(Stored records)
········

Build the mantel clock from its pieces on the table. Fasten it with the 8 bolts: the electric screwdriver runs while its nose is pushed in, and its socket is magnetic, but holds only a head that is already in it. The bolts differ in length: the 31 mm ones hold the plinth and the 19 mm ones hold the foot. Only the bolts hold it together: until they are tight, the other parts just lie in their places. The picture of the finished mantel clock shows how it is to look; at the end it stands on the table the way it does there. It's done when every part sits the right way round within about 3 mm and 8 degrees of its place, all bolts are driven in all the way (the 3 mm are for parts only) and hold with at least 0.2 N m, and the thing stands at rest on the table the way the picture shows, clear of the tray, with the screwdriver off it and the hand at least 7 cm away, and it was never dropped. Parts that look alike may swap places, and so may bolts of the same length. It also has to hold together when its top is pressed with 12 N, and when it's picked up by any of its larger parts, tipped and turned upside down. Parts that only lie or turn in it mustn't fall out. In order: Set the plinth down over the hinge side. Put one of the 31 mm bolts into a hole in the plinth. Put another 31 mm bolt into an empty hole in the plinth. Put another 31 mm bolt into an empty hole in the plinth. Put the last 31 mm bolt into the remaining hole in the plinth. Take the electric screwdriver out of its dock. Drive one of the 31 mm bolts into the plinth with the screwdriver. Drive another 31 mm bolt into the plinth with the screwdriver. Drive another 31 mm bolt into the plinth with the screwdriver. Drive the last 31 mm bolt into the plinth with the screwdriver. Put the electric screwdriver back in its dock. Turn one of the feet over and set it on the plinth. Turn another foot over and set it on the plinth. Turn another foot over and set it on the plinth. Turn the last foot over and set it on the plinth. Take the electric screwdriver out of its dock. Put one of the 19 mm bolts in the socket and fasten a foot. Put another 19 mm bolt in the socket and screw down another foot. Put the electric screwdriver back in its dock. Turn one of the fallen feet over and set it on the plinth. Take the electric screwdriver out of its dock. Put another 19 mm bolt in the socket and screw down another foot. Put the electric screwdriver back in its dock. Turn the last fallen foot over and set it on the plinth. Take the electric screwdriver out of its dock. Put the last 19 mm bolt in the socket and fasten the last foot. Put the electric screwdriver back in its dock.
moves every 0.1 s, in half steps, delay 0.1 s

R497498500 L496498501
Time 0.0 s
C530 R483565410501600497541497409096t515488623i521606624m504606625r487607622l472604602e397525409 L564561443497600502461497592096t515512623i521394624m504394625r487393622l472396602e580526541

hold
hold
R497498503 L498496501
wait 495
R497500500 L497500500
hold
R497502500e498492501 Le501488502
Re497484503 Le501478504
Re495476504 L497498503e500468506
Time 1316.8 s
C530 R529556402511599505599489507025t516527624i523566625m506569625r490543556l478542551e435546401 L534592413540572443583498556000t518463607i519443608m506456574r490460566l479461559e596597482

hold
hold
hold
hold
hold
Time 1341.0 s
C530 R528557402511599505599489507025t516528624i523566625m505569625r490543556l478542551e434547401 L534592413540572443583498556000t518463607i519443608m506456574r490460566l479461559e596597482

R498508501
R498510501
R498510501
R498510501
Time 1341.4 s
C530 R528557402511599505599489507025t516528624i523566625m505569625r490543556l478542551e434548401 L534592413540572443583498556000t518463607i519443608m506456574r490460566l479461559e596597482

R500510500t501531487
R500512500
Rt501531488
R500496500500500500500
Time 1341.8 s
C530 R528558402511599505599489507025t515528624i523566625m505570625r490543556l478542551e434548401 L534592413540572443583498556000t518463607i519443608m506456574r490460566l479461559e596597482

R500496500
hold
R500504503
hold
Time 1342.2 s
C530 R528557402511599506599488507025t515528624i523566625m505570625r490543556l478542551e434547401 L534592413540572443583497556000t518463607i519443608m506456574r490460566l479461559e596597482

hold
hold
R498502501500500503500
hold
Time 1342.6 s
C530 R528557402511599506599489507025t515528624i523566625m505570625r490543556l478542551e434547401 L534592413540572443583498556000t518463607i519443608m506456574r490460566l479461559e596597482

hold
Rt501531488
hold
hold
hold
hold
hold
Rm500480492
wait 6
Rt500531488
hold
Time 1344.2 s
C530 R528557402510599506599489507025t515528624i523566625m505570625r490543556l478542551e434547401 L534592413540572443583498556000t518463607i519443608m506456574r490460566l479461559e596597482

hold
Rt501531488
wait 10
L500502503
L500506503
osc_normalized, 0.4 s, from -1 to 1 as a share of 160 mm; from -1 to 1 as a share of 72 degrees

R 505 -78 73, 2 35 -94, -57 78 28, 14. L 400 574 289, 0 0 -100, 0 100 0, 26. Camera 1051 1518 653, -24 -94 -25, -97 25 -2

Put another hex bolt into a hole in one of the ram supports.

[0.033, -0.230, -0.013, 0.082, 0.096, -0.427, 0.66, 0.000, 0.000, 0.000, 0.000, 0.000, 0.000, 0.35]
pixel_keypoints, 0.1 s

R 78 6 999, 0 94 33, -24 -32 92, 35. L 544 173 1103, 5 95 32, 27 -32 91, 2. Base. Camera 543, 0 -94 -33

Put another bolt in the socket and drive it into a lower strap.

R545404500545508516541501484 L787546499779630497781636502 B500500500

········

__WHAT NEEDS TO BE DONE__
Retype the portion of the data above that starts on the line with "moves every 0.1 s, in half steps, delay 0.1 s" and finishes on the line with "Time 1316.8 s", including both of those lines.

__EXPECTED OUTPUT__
moves every 0.1 s, in half steps, delay 0.1 s

R497498500 L496498501
Time 0.0 s
C530 R483565410501600497541497409096t515488623i521606624m504606625r487607622l472604602e397525409 L564561443497600502461497592096t515512623i521394624m504394625r487393622l472396602e580526541

hold
hold
R497498503 L498496501
wait 495
R497500500 L497500500
hold
R497502500e498492501 Le501488502
Re497484503 Le501478504
Re495476504 L497498503e500468506
Time 1316.8 s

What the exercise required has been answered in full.